To achieve the benefits described above requires that GenAI can be trusted to be consistent with scientific values and requirements. Currently, AI’s value for scholarship is limited to areas in which expert users are capable of independently verifying the factuality and accuracy of the outputs and independently assuring compliance with privacy, copyright, citation, attribution, and other requirements (see Azaria, Azoulay, and Reches 2023 for a review of applications).
The present generation of AI tools can readily produce content that appears scientific at first glance: for example, GenAI can be prompted to produce peer review evaluation questions about a provided article, summaries of the scientific literature, or translations of a scientific article to another language—as well as annotating a data table, graphing the data table, and then describing what a graph looks like for readers with visual disabilities. While these results appear plausible, and can even pass peer review (Cotton, Cotton, and Shipway 2023), the underlying systems are not designed to be compatible with scientific values, and the outputs often lack scientific integrity. Current tools are readily capable of inventing citations (Gravel, D'Amours-Gravel, and Osmanlliu 2023; Orduña-Malea and Cabezas-Clavijo 2023), fabricating abstracts (Gao et al. 2023), manufacturing data to support scientific claims (Taloni, Scorci, and Giannaccare 2023), or even inventing defamatory claims about other scholars (Cohen 2023).
The cumulative positive impact of science on society, and the direct contribution provided by individual scientific outputs, derive from their alignment with a set of underlying basic societal and design values. Society funds scientific research, trusting that the scientific enterprise promotes the discovery of systematic, reliable, and generalizable knowledge about the world—and that this knowledge makes human lives better. Readers of scientific articles assume the claims are accurate, trusting that the peer review and editorial processes mitigate against exaggerating the evidence for a conclusion or biasing analysis toward reporting a desired outcome. Both forms of trust are justified only when scientific processes and the scientific institutions are aligned with a set of core values.5 It is the alignment of key values, scientific processes, and institutions that fundamentally constitutes scientific integrity. With the rise of GenAI in scientific research, we need to ensure the results support the full range of values that underpin the scientific enterprise:6
Faced with growing evidence that the products of GenAI are persistently misaligned with these (and other) values, owners of the current generation of major systems have responded, for the most part, by adding ‘guardrails’ (for a recent example, see Peters 2023). Guardrails are developed only after failures have already occurred and these guardrails have been publicly reported to target a specific sensitive topic or pattern of use (e.g., a prompt on the topic of bioweapons) rather than addressing a broad requirement or principle.
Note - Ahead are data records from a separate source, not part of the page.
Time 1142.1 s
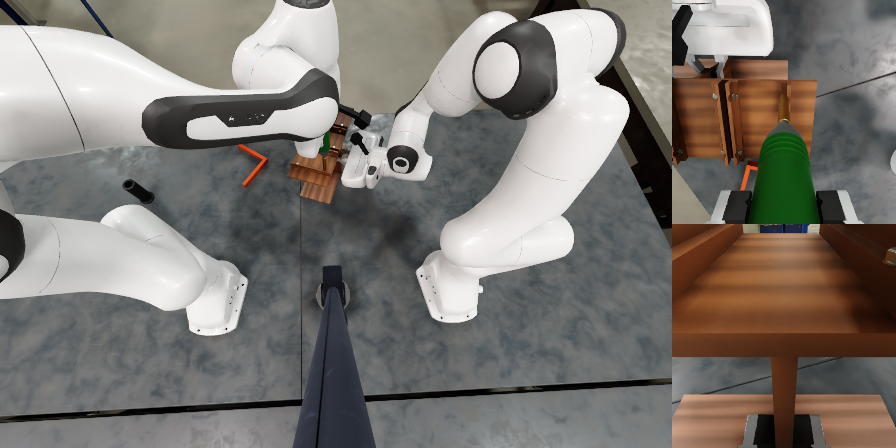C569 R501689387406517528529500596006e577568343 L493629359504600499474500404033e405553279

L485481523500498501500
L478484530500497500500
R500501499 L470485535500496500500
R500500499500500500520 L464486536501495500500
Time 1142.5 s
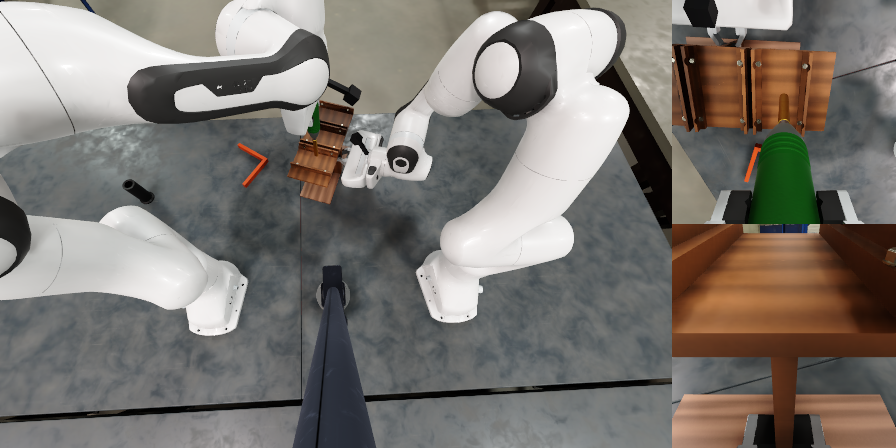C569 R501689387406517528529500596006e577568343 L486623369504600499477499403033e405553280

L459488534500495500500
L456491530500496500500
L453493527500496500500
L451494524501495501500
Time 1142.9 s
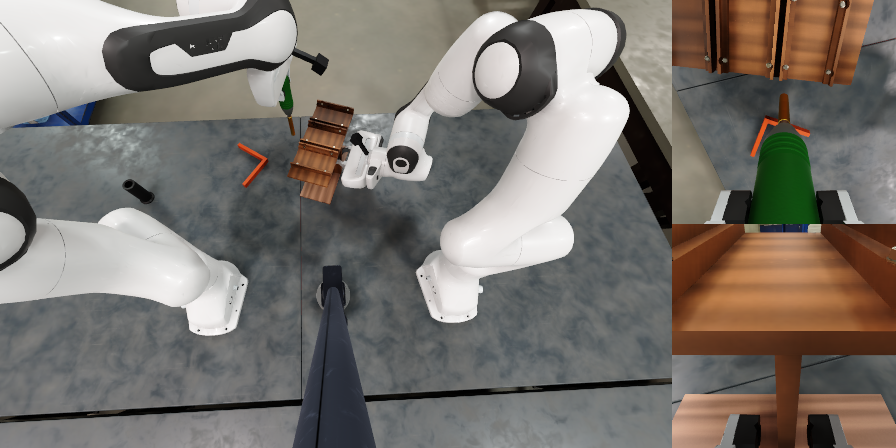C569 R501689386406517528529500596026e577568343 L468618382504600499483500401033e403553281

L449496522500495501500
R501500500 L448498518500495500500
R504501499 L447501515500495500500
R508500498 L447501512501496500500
Further, the development of guardrails and mandates for them often rely on heuristic analysis rather than rigorous theory and design. Most protective mechanisms are often deployed only after an output has been computed rather than incorporated into earlier stages of design and planning.
In practice, the guardrails approach has been largely unsuccessful. Evidence of new failures and failure modes continue to surface with increasing frequency (Gupta et al. 2023; Maus et al. 2023; Qi et al. 2023; Zou et al. 2023). The capabilities of GenAI models remain difficult to theorize, predict, or assess. The behavior of these models is poorly understood, even by their creators. For example, researchers at Google found in post-testing that existing GenAI models in which the accuracy of their answers to math problems were often improved by preceding the specific problem with the phrase, “Take a deep breath and work on this step by step” (Yang et al. 2023). No one predicted such results. Nor, given the current state of algorithmic theory, would such a prediction have been credible.
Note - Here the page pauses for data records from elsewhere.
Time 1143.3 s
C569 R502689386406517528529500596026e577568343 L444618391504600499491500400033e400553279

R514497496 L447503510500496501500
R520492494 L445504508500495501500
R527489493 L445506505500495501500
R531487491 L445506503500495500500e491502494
Further, it is clear that state-of-the-art research and evaluation are not sufficient to assess the full capabilities of a trained GenAI model (Chang et al. 2023) through inspection or to reliably align that model’s output with specific values, principles, or rules (Liu et al. 2023). There is even evidence that GenAI models can develop the capacity to evade testing protocols by detecting that they are in a test environment and changing their behavior (Berglund 2023).
As discussed below (sections 5.1 and 5.2), a regime of post-model testing and guardrails alone is generally, even in theory, incapable of meeting important integrity requirements. As research in the fields of computer science, statistics, and information science has advanced, it has become increasingly clear that effective informational regulation requires explicit design.
Research, engineering, and design in AI alignment with scientific and ethical principles is a critical foundational requirement for GenAI in scholarly communication. A wide range of research questions will need to be addressed in order to achieve the integrity needed for responsible large-scale integration of GenAI into scholarly communication.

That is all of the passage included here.